Researchers propose a way to help robots slice vegetables better
Ever wonder why robots sometimes struggle to manipulate objects that humans can pick up with ease? Manipulation tasks need to be abstracted into feature representations before machines can use them to learn policies (i.e., skills), and these representations usually need to be manually predefined — a challenging undertaking in complex tasks involving deformable objects, for instance, or varying material properties.
A viable alternative is deep learning methods, which provide a means for robots to acquire representations autonomously from experience. Toward that end, researchers at Carnegie Mellon University describe in a preprint paper (“Learning Semantic Embedding Spaces for Slicing Vegetables“) a method for combining prior task knowledge and experience-based learning to acquire representations, focusing on the task of cutting cucumbers and tomatoes into slices.
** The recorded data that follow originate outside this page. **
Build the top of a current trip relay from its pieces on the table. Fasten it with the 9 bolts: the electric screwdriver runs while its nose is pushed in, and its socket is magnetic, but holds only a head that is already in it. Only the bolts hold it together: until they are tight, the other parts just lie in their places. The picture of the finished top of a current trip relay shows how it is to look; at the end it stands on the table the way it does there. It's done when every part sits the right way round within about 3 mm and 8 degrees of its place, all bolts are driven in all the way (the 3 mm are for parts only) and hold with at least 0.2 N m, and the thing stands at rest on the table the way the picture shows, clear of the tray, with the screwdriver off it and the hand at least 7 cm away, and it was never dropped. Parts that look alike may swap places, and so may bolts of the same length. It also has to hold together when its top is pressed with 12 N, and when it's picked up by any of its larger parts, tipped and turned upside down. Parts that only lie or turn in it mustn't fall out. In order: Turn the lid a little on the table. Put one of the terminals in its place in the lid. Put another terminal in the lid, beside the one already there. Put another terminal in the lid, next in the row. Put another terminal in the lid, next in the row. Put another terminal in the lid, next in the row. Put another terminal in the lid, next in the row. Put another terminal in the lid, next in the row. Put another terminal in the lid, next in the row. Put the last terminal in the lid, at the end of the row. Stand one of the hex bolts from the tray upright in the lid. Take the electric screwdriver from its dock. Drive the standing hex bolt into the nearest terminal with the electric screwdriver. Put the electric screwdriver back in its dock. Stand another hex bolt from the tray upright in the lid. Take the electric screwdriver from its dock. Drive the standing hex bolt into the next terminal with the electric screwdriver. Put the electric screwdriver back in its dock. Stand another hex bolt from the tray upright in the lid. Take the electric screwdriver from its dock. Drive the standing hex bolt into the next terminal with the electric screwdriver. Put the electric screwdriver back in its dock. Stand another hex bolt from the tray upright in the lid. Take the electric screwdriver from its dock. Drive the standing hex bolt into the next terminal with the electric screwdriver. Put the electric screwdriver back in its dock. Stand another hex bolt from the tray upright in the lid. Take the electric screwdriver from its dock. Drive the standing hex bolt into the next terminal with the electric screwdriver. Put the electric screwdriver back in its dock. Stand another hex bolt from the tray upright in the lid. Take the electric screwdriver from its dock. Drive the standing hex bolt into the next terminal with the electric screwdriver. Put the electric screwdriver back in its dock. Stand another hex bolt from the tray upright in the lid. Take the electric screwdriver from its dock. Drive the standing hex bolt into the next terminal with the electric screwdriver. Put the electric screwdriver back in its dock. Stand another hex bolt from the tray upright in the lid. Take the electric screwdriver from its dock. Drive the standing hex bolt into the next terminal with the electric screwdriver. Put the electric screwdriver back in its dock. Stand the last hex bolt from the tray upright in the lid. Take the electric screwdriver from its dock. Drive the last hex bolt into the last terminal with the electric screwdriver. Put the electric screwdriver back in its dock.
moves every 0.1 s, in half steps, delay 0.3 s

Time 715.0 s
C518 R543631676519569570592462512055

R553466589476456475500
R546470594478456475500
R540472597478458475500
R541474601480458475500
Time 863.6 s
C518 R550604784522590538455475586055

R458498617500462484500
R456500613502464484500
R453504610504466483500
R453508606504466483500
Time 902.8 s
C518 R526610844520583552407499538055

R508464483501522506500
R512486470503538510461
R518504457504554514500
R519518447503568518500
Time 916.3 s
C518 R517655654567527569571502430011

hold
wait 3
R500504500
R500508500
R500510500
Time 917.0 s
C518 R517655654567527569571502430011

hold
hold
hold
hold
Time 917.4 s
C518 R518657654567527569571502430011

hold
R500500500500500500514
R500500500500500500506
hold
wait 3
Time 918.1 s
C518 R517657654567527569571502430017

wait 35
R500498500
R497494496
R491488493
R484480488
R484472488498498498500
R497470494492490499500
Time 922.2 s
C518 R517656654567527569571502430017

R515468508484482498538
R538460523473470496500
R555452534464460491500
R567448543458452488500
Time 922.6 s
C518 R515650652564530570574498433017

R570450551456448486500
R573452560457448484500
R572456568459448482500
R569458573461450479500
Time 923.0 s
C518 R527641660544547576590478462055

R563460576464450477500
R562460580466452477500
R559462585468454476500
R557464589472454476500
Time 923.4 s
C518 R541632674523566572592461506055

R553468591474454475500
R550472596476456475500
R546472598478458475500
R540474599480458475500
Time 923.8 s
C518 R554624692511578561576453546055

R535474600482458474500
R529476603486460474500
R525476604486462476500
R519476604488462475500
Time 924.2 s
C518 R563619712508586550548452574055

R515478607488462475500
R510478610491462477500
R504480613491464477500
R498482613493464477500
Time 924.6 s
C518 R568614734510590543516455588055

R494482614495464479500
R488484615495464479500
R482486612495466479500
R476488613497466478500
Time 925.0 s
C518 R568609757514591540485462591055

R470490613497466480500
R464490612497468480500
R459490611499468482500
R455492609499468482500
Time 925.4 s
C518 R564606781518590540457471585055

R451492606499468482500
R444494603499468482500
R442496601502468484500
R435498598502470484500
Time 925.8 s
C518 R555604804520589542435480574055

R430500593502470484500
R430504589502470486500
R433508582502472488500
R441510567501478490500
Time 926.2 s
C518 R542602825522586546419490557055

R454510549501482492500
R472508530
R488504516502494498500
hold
“Learning to slice vegetables is a complex task, as it involves manipulating deformable objects into different shapes as well as the creation of new objects in the form of slices,” the researchers wrote. “Introducing meaningful auxiliary tasks while training allows our model to learn a semantically rich embedding space that encodes useful priors and properties, such as the thickness of the vegetable being cut, in our state representation.”
The team’s experimental setup consists of two 7-DOF Franka Emika Panda Research Arms and a side-mounted Intel RealSense camera that collects raw pixel information from the scene. The right arm — the “holding arm” — is used to pick, place, and hold vegetables being cut on a cutting board using tongs attached to its fingers. Meanwhile, the left arm — the “cutting arm” — grasps a 3D-printed tool holder with a knife it uses to slice the vegetables held by the other arm.
Cutting vegetables into slices of different thickness requires the robot arms to perform multiple varying cutting actions. They first need to detect the end of the vegetables, move up and a certain distance toward the vegetables to make a slice, and perform a cut.
The researchers collected 10 trajectories of humans using the robot arm to perform cutting actions to establish parameters, and used the cutting sequence described above as the main parameter. To create a vegetable slicing data set, they randomly sampled the number of slices to cut at the beginning of each demonstration and recorded the slice thickness for each slice.
Next, the team trained a novel embedding network, which they say enabled their proposed model to capture helpful task-specific attributes. “By introducing the auxiliary task of predicting the thickness of the cut vegetable slice,” they wrote, “we force our embedding network to model object-centric properties important for the task of slicing vegetables.”
So how efficacious was the approach, in the end? In experiments, the researchers say they saw evidence that the learned representations could be generalized across different shapes and sizes, and that they “afford[ed] a rich representation” for learning models for manipulation. “Our [tests] show that the learned model learns a continuous understanding on important attributes such as thickness of the cut slice,” the paper’s authors wrote.